With those three words early in June, the Manned Spacecraft Center became the nerve hub of the United States’ space program, the point of control for all the nation’s manned flights, and the center of world attention during flights. The Space Age brought Houston a new concept of publicity when Gemini 4 was on its 62-revolution, 97-hour and 57-minute flight. From 103 miles up in space, two out-of-this-world voices identified Houston for one of the largest single-event listening and viewing audiences ever assembled. Flashing across the United States at 17,500 miles per hour, Command Pilot James A. McDivitt exclaimed to Capsule Communicator Gus Grissom: "We’re right over Houston. . .That’s Galveston Bay right there." And a few weeks later, floating free of the spacecraft, propelling himself briefly with a hand-held camera-carrying jet gun, Pilot Edward H. White II paused at the end of his 25-foot oxygen hose umbilical tether and interrupted his exhilarating 20-minute extra-vehicular-activity assignment to say: "We’re looking right down on Houston ... I’ll get a picture."

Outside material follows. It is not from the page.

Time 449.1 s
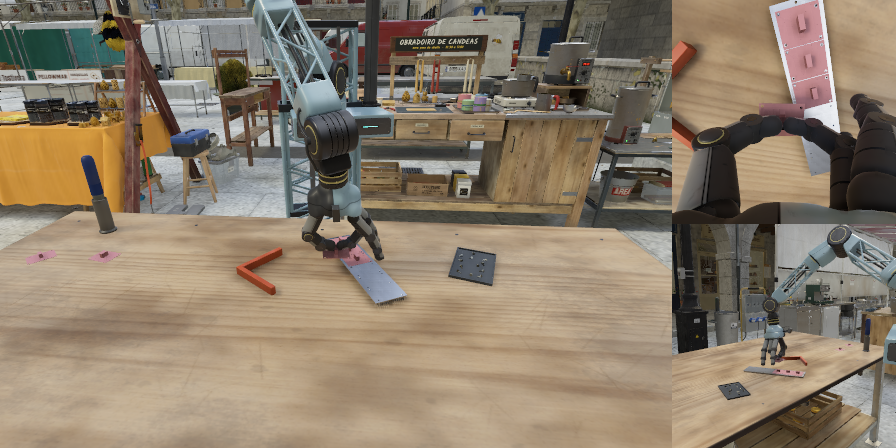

For seven days, 22 hours and 35 minutes, and for 120 revolutions around the earth, Astronauts L. Gordon Cooper and Charles Conrad traveled 3,338,200 miles on their Gemini flight.
To give permanent recognition to those scientists and engineers as well as astronauts who pioneer in space, plans for a National Space Hall of Fame have been included in Houston’s new $12,000,000 Civic Center Convention and Exhibit Building. This was announced by Mayor Louie Welch at the groundbreaking ceremonies for the new structure in August. The National Space Hall of Fame is to occupy the main entrance lobby at the Smith Street end of the three-block-long building, an area approximately 60 feet by 120 feet by 35 feet high. Completion is scheduled for mid-1967.